The next phase of the project switched gears. We forked the editor, added dozens of new record types and input methods, and instead of generating PDFs, we had to fill out several PDFs filled with inputs. With this phase, we had to account for users entering far more text than fits into the PDF input and moving the overflow into supplemental pages.
This was far more trouble than we had bargained for.
Options
My first thought was somehow connecting the inputs of the PDF so that text automatically flows between them. This is
possible through embedding Javascript in the PDF. Unfortunately, we could not modify the source documents and this
wouldn't really work programmatically since it relies on keyup
, or similar, events.
The next possibility was finding a tool that would take an input and say if it was too much. That would have helped, but it wouldn't help in moving the overflow to supplemental pages.

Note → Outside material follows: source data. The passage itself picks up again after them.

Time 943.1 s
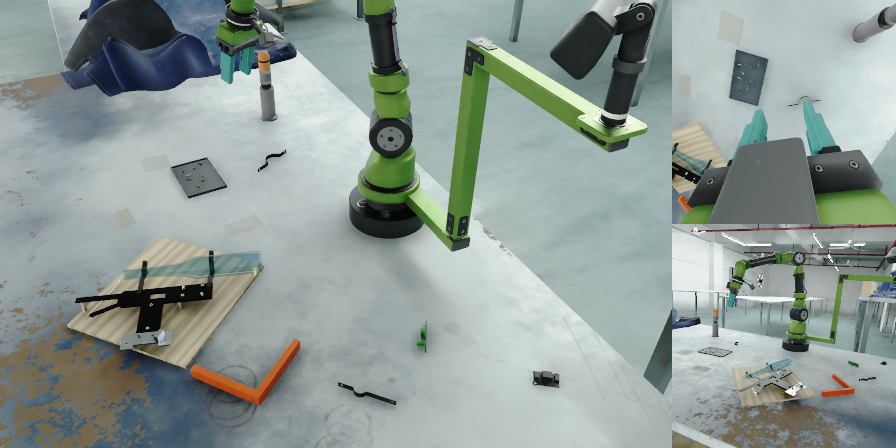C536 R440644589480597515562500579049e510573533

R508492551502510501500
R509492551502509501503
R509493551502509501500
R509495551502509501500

Another option was to measure each character width and manually measure it all. This might have worked to an extent. It would have been a ton of work (the client is creating reports in dozens of languages and the character set would be huge), but it showed promise. After investigation, however, we realized that kerning, line heights, line breaks, field padding, et al. would play into it. We determined it was highly unlikely we could handle all situations or do this method efficiently, so we moved on.
The final option was to calculate how large a set of text is and figure out if it fits and where it breaks. This seemed like the most fool-proof way so we went with it.
Finding A Way
This solution proved difficult. Few PHP libraries or command line tools have the ability to measure the height of text. We were already using wkhtmltopdf and PDFtk, so we first tried those. They were a no-go.
Next, we looked at PDFlib, a native PHP extension. This allowed me to half-accomplish the
goal in a round-about way. I was able to create a temporary PDF that would let me set dimensions of a text field
(called a textflow
), put text into it, and move any remaining text into a second field. It worked, and it was fast.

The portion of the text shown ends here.